Hace muchos años mi madre y yo subíamos, a veces, a la azotea de la vieja casa. Mientras las sábanas ondeaban al sol y las gaviotas graznaban sobre nuestras cabezas, ella me contaba sus recuerdos de Gibraltar. Mirábamos ambas al sur y dejábamos caer la vista sobre ese Peñón inmenso que imponía su autoridad geológica sobre un caserío blanco y llano. Ella me hablaba sobre las plazas y los parques, sobre las calles que trepaban hasta lo alto con cuestas y escaleras, sobre las iglesias y la sinagoga, sobre los túneles y las murallas antiguas, sobre los monos que bajaban del monte para buscar comida y sobre las sirenas del arsenal.

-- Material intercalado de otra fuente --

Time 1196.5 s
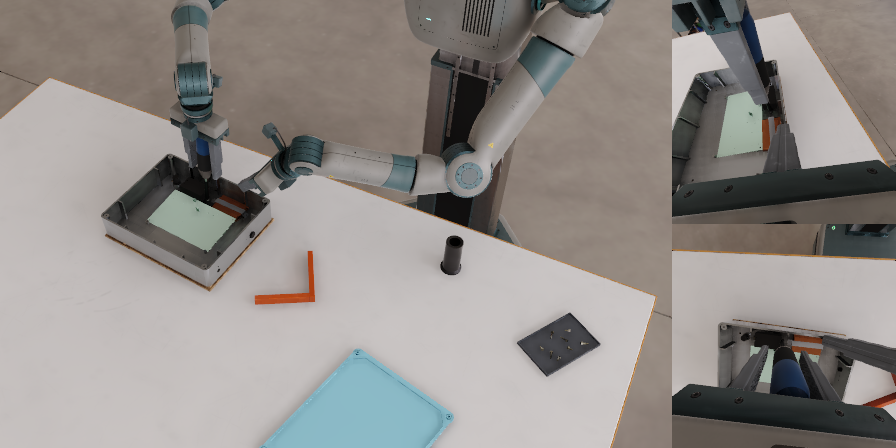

Me hablaba de lo buenos que eran el té y el chocolate de allí y de otras cosas extrañas para mí, como el Corned Beef, las gachas de Quaker Oats, las Cream Crackers de la marca Jacob's o la mermelada de naranja amarga que llegaba directamente desde Inglaterra. Me describía la casa de su hermana, que estaba cerca de los bomberos y del Cable Car, pero que ella ya no podía visitar. Entonces yo recordaba esas cartas que se mandaban desde mi casa a un sitio llamado Red Sands Road, con la oronda cara de Franco en un sello azul de siete pesetas. A mi madre se le iluminaban los ojos cuando recordaba sus paseos juveniles por la Calle Real -que luego supe que, en realidad, se llamaba Main Street- y cómo mi padre nos traía del otro lado de la frontera los juguetes más bonitos y especiales, esos que en España ni siquiera existían todavía. Brotaba de sus palabras toda la mitología que cabe en los recuerdos y también, aunque yo era quizás demasiado niña para entenderlo, muchísimo dolor.

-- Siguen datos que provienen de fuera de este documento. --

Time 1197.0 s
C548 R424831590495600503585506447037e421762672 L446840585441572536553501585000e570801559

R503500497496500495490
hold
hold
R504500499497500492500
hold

Lo más curioso es que, mientras oía todo eso, como quien oye un hermoso cuento, yo solo veía delente de mi aquella mole de roca gris y bosque verde en la que apenas se distinguía lo que mi madre llamaba "el castillo de los moros". ¿Dónde estaban las casas y la gente y las tiendas de juguetes y las calles con escaleras y los colmados que olían a té y a queso de bola? Sepan los que no lo sepan que todo eso solo se podía ver entonces en la cara oeste del Peñón y que, desde mi azotea, geoestratégicamente situada para el misterio, solo se veía su escarpada y agreste cara norte.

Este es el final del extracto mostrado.